It is only mildly effective because how anemic Go compiler is. And even then it's extremely limited. If you want to see actual good implementations - look into what OpenJDK HotSpot and .NET JIT compilers do with runtime profiling and recompilation (.NET calls it Dynamic PGO).
Unfortunately it doesn't seem to help at all, I think mainly because (at present) Go's PGO basically inlines hot functions, and the important code here is all in one big function.
I love the nerdery around 1BRC. My axe to grind is that unless you do dangerous stuff DBs are just as fast, less complicated, and more resilient to data updates than application code [0]. Do more in the database!
0: https://geraldonit.com/2024/01/31/1-billion-row-challenge-in...
actually that guy can now be sued, per TOS it is illegal to publish benchmarks for Oracle DB.
I agree with doing more in the database, you're closer to the data (disk/disk cache/L2 cache) than the application code is. At the same time I get really nervous around doing work in the database because you have to be really disciplined that the in-database code (functions, views, etc) match the code in source control. Also that your testing/QA database contains all the same code and enough test data to actually exercise the performance bounds of that code.
With application code I can easily step through it in a debugger and verify the deployed code matches what's in the repo. It's more difficult to do in the database because it requires more organizational discipline.
I’d like to see a 1 trillion row challenge.
One exists https://blog.coiled.io/blog/1trc.html
i saw the custom hashtable, but why was Map slow?
I believe it is because he did not pre allocate the map, so as it grew, it reallocated multiple times. Just a guess.
I find this report confusing. Why does if items[hashIndex].key == nil show as taking 5.01s, but the call to bytes.Equal shows as only 390ms. Surely a slice lookup is much cheaper than a function call? If you are a Go performance expert and can help me interpret it, I’m all ears!
These two lines are both conditionals, so the time reported is sensitive to branch mispredictions. If the timings are not intuitive based on the complexity of the associated lines, then it may be explained by the data being not very predictable and the branch predictor having a bad time.
Yeah, someone emailed me privately after they'd dug into this. They mentioned that "items[hashIndex]" was a significant source of cache misses. They used "perf record -e cache-misses" and found it was the largest source of cache misses. They also found (by digging into the assembly) that the "bytes.Equal" line has some sort of source-line attribution issue.
It's worth noting that if you're messing around with large text files from the CLI, awk, grep, etc will be an order-of-magnitude faster if you opt out of unicode parsing.
I'm pretty confident adding LC_ALL=C to the awk solution would get it easily under a minute.

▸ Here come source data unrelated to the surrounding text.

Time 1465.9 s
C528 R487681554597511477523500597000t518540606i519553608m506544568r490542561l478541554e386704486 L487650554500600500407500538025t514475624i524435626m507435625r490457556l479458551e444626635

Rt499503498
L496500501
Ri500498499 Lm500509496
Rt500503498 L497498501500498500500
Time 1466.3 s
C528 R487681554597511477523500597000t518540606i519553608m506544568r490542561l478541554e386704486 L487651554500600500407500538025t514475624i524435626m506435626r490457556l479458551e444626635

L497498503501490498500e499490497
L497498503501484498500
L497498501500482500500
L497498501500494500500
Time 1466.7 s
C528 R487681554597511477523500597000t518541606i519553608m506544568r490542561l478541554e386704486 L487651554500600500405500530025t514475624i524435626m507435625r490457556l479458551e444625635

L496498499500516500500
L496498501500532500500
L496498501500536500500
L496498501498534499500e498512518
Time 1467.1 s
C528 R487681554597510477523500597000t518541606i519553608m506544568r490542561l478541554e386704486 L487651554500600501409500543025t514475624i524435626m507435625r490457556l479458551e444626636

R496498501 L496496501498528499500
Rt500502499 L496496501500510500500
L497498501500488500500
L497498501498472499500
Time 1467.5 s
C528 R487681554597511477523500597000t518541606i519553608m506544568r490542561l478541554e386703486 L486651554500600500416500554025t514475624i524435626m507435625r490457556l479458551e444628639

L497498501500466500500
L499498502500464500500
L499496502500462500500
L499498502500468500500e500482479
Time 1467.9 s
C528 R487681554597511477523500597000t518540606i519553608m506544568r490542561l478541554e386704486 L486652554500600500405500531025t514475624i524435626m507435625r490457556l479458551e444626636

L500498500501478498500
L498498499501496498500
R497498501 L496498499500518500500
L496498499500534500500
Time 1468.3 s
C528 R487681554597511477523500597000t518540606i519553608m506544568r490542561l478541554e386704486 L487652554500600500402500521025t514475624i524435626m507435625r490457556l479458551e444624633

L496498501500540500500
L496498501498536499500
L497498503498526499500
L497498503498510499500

It's a good point, but I believe because of the "-b" option (characters as bytes), using LC_ALL=C doesn't make a difference.
There's a nodejs version which takes 23s
How come node performed this good? Any specific reason?
Back in 2010, I used PostgreSQL for a web app that queried 270 million rows of climate data from Environment Canada:
https://www.youtube.com/watch?v=10KEr3sEG80
I wanted to see how the temperature was changing over time for specific regions using a map-based interface. The following chart was particularly eye-opening:
https://www.youtube.com/watch?v=iEtvf9xzRB4&t=164s
The software won a couple of awards and was heavily optimized to produce reports in under a minute. Kudos to the author for getting a parse time of a billion records down to mere seconds.
Those super optimized solutions are fun to read about.
However, in real life I would never assume a millions rows of text all have all valid data in a specific format, much less a billion rows.
Thus a slower but more robust solution would be more realistic.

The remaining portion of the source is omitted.